[PATCH] D54169: [clang-tidy] Zircon <fbl/limits.h> -> <limits>

Aaron Ballman via Phabricator via cfe-commits cfe-commits at lists.llvm.org
Tue Nov 6 19:04:11 PST 2018


aaron.ballman added inline comments.


================
Comment at: clang-tools-extra/clang-tidy/zircon/FblLimitsCheck.cpp:47
+    SrcMgr::CharacteristicKind FileType) {
+  if (FileName == "fbl/limits.h") {
+    unsigned End = std::strcspn(SM.getCharacterData(HashLoc), "\n") + 1;
----------------
juliehockett wrote:
> aaron.ballman wrote:
> > juliehockett wrote:
> > > aaron.ballman wrote:
> > > > Does this also work on platforms where the path separator is `\` instead of `/`? What about case insensitive file systems where it may be spelled `LiMiTs.H`? Does this properly handle a case like:
> > > > ```
> > > > #define LIMITS "fbl/limits.h"
> > > > #include LIMITS
> > > > ```
> > > > (Should add test cases for all of these scenarios.)

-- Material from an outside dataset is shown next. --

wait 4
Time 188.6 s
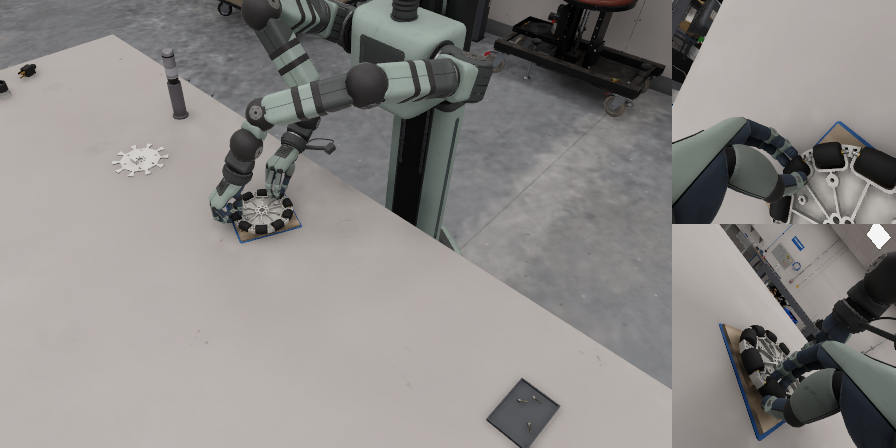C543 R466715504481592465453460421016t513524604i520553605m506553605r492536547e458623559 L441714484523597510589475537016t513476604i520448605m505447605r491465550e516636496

> > > Since this is a migration for our own codebase, we know we don't have any code that uses any variation other than <fbl/limits.h> and so hardcoding that is acceptable to us here.

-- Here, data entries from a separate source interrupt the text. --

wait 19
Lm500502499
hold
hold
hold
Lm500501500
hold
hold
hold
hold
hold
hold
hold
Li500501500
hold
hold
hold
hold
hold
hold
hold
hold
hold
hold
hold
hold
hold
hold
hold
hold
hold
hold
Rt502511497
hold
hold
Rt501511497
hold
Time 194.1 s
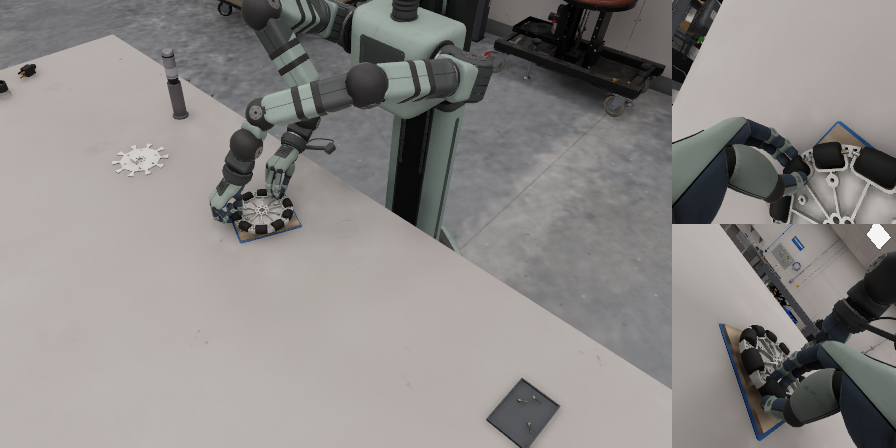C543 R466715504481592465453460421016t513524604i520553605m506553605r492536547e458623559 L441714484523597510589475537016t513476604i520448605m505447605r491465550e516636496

> > Then why should this check be a public one, rather than an internal check?
> I explained this on the other one, but for completeness: 
> 
> 
> So yes, this check is for a migration, and we would delete it once regressions weren't possible. We would like the suite to be in upstream, however, because we use the ToT llvm/clang/tools/etc, and don't want to have to fork just to use clang-tidy for this sort of thing. Since clang-tidy doesn't provide any way to have external checks to the tool itself, upstreaming is the most ideal option.
> 
> Orthogonal to our particular build setup, it'd also be nice to have an example of this sort of migration done by clang-tidy in-tree. There has been a lot of discussion recently about doing migrations with clang-tidy, but it's always describing an internal migration that uses a forked tree and a private suite of checks that can't be released.

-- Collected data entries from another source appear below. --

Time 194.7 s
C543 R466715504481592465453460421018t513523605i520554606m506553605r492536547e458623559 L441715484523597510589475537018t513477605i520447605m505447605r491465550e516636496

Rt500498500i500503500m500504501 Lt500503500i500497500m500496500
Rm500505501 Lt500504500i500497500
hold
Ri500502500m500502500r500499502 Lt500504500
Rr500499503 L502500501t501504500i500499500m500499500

I don't think it's reasonable to expect the community to bear the maintenance burden for internal-only checks for an organization. I definitely understand the desire not to carry around a fork of clang-tidy for this, but that doesn't seem like a good reason for us to spend cycles reviewing these patches, maintaining them, and then eventually removing them.

We have some precedent in that we have clang-tidy checks for llvm coding standards or google coding standards, etc but those are also used outside of the particular community for which they're named. In this case, I don't think the functionality is useful to anyone except Google. Is that correct?